水是何水沟的魂。村中有两口水塘,塘满水清,风生水起,池塘里就泛着层层涟漪。虽家家装了自来水,户户做了卫生厕,但村人却习惯在塘边洗刷。于是塘沿有新砌的埠头,供村人洗菜浣衣。早晚就有棒槌声声,常惊得鱼儿腾地跃出水面,又呼地栽到水里,溅起一朵朵浪花。那洗衣捶布的妇人说,瞧这鱼哟,也来看我们村里的变化呢,于是,笑声便贴着水面,化成美丽的涟漪。池塘边新立的不锈钢护栏,在阳光的照耀下银光闪亮,老者摸摸这新立的护栏,又手搭凉棚望天,说这东西可好,这般光亮。问孙子这叫啥材料,孙子不说,却跑开了。老者感慨道,现在不怕孙儿掉到塘里了。绕塘沿新植的樟树、桂花树开出了嫩芽,先是嫩黄,再是翠绿,盎然一片,自成风景。一天到晚,鸟鸣不断,甚是美妙。水给何水沟增添了灵气,外来参观者,常生羡慕,赞叹不已。

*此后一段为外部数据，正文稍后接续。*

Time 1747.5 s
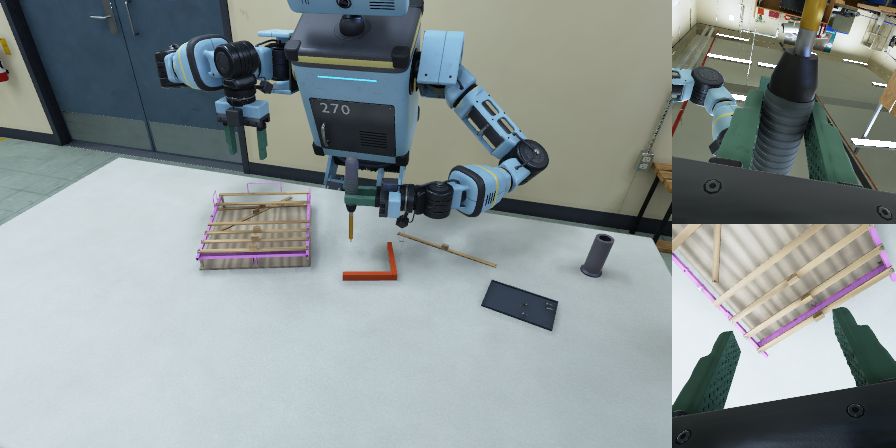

在池塘的西头,有一棵古梓树。村人说此树有三百多年的历史,比村里所有人的年纪都大。树身有一抱多粗,树冠比晒筐还大,树桠上落满了鸟儿,叫声婉转动听。村人说此树原本不是长在这里的,在距这树五六米远的地方,有一棵老梓树,树干有两三抱壮,在一次雨天,被雷电击断倒地,现在的树是那棵老树的树蔸新长出来的。此事究竟发生在何年何月,村里却没人说得清楚。夏天里村人常坐在梓树下纳凉,谈天说地,谈论国家的政策,议论外面的世界,也谈论庄稼的长势或收成。像是个天然的议事中心。闲时就在树荫下棋或打扑克,俨然战场上两军对峙,观战的比打牌下棋的多,常常忘了吃饭,女人唤过三遍,仍不肯离去。回家端了饭碗,又一边扒饭一边下棋,其乐融融。树上的鸟儿也叽叽喳喳,闹得欢快。
小小村落,气象不凡。新修了休闲广场和文化活动中心,做了戏台,添了健身器材,书桌和书籍,停了20多年高音喇叭在村里又唱起了流行歌曲,也放京戏和黄梅戏。村内铺了水泥路面,纵横交错通到家门口,雨天串门,不再用穿雨靴了,少了泥泞,老人小孩便不再担心摔倒,于是就发一通感慨:这世道多好!曾经乱草一蓬的景象荡然无存,却多了灵秀,添了生气。温情的阳光下,村庄愈发显得多情而妩媚。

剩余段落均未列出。